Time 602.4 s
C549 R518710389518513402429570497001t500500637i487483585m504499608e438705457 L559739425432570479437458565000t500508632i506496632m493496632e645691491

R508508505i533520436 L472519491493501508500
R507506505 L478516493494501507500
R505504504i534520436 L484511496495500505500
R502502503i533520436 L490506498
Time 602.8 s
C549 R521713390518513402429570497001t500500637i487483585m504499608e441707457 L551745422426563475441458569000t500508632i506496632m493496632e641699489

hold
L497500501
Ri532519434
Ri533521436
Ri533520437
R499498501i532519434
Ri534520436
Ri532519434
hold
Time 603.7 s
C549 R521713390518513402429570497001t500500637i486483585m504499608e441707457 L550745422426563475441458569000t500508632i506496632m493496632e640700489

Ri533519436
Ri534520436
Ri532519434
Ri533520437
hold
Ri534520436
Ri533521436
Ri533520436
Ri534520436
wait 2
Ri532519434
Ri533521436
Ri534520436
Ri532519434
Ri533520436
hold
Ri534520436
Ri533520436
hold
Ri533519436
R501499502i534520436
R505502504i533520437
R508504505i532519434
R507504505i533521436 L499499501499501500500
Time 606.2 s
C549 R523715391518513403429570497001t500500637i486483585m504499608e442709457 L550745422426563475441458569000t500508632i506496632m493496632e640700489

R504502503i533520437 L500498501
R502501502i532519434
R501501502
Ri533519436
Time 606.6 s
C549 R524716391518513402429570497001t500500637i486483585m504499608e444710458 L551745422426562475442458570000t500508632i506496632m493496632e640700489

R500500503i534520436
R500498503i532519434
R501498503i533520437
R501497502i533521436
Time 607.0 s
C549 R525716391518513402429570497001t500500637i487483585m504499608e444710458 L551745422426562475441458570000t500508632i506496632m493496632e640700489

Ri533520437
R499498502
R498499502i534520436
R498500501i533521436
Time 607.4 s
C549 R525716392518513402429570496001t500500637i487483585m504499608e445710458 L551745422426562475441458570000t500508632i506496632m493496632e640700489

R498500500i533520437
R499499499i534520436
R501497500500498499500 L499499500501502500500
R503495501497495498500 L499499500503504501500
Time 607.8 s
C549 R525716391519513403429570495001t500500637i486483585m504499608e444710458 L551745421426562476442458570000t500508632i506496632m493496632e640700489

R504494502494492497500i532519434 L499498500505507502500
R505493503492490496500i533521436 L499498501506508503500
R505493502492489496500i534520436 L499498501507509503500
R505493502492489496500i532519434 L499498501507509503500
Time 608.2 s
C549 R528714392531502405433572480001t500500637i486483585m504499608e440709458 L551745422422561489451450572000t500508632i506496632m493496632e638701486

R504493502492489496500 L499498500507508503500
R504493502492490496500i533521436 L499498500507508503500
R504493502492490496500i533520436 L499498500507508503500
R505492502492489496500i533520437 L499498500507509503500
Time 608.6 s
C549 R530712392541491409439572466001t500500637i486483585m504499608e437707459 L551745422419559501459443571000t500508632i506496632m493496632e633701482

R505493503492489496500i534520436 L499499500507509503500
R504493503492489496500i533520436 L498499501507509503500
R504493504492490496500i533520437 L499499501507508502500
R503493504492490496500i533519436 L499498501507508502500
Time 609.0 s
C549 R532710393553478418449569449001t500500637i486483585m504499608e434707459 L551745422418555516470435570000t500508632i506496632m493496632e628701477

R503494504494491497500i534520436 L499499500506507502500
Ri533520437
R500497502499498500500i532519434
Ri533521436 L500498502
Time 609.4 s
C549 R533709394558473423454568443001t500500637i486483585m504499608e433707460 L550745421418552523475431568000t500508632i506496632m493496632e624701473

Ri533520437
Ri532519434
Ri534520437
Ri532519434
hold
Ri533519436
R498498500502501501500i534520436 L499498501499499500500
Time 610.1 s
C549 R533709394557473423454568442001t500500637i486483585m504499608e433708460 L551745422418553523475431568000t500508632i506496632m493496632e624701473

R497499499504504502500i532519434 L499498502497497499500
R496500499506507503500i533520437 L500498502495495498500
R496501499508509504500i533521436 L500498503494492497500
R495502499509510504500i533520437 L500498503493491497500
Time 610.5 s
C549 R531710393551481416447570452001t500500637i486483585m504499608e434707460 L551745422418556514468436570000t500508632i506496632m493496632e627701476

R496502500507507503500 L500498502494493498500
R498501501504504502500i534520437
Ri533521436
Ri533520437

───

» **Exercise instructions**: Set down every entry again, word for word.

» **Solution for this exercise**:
Time 602.4 s
C549 R518710389518513402429570497001t500500637i487483585m504499608e438705457 L559739425432570479437458565000t500508632i506496632m493496632e645691491

R508508505i533520436 L472519491493501508500
R507506505 L478516493494501507500
R505504504i534520436 L484511496495500505500
R502502503i533520436 L490506498
Time 602.8 s
C549 R521713390518513402429570497001t500500637i487483585m504499608e441707457 L551745422426563475441458569000t500508632i506496632m493496632e641699489

hold
L497500501
Ri532519434
Ri533521436
Ri533520437
R499498501i532519434
Ri534520436
Ri532519434
hold
Time 603.7 s
C549 R521713390518513402429570497001t500500637i486483585m504499608e441707457 L550745422426563475441458569000t500508632i506496632m493496632e640700489

Ri533519436
Ri534520436
Ri532519434
Ri533520437
hold
Ri534520436
Ri533521436
Ri533520436
Ri534520436
wait 2
Ri532519434
Ri533521436
Ri534520436
Ri532519434
Ri533520436
hold
Ri534520436
Ri533520436
hold
Ri533519436
R501499502i534520436
R505502504i533520437
R508504505i532519434
R507504505i533521436 L499499501499501500500
Time 606.2 s
C549 R523715391518513403429570497001t500500637i486483585m504499608e442709457 L550745422426563475441458569000t500508632i506496632m493496632e640700489

R504502503i533520437 L500498501
R502501502i532519434
R501501502
Ri533519436
Time 606.6 s
C549 R524716391518513402429570497001t500500637i486483585m504499608e444710458 L551745422426562475442458570000t500508632i506496632m493496632e640700489

R500500503i534520436
R500498503i532519434
R501498503i533520437
R501497502i533521436
Time 607.0 s
C549 R525716391518513402429570497001t500500637i487483585m504499608e444710458 L551745422426562475441458570000t500508632i506496632m493496632e640700489

Ri533520437
R499498502
R498499502i534520436
R498500501i533521436
Time 607.4 s
C549 R525716392518513402429570496001t500500637i487483585m504499608e445710458 L551745422426562475441458570000t500508632i506496632m493496632e640700489

R498500500i533520437
R499499499i534520436
R501497500500498499500 L499499500501502500500
R503495501497495498500 L499499500503504501500
Time 607.8 s
C549 R525716391519513403429570495001t500500637i486483585m504499608e444710458 L551745421426562476442458570000t500508632i506496632m493496632e640700489

R504494502494492497500i532519434 L499498500505507502500
R505493503492490496500i533521436 L499498501506508503500
R505493502492489496500i534520436 L499498501507509503500
R505493502492489496500i532519434 L499498501507509503500
Time 608.2 s
C549 R528714392531502405433572480001t500500637i486483585m504499608e440709458 L551745422422561489451450572000t500508632i506496632m493496632e638701486

R504493502492489496500 L499498500507508503500
R504493502492490496500i533521436 L499498500507508503500
R504493502492490496500i533520436 L499498500507508503500
R505492502492489496500i533520437 L499498500507509503500
Time 608.6 s
C549 R530712392541491409439572466001t500500637i486483585m504499608e437707459 L551745422419559501459443571000t500508632i506496632m493496632e633701482

R505493503492489496500i534520436 L499499500507509503500
R504493503492489496500i533520436 L498499501507509503500
R504493504492490496500i533520437 L499499501507508502500
R503493504492490496500i533519436 L499498501507508502500
Time 609.0 s
C549 R532710393553478418449569449001t500500637i486483585m504499608e434707459 L551745422418555516470435570000t500508632i506496632m493496632e628701477

R503494504494491497500i534520436 L499499500506507502500
Ri533520437
R500497502499498500500i532519434
Ri533521436 L500498502
Time 609.4 s
C549 R533709394558473423454568443001t500500637i486483585m504499608e433707460 L550745421418552523475431568000t500508632i506496632m493496632e624701473

Ri533520437
Ri532519434
Ri534520437
Ri532519434
hold
Ri533519436
R498498500502501501500i534520436 L499498501499499500500
Time 610.1 s
C549 R533709394557473423454568442001t500500637i486483585m504499608e433708460 L551745422418553523475431568000t500508632i506496632m493496632e624701473

R497499499504504502500i532519434 L499498502497497499500
R496500499506507503500i533520437 L500498502495495498500
R496501499508509504500i533521436 L500498503494492497500
R495502499509510504500i533520437 L500498503493491497500
Time 610.5 s
C549 R531710393551481416447570452001t500500637i486483585m504499608e434707460 L551745422418556514468436570000t500508632i506496632m493496632e627701476

R496502500507507503500 L500498502494493498500
R498501501504504502500i534520437
Ri533521436
Ri533520437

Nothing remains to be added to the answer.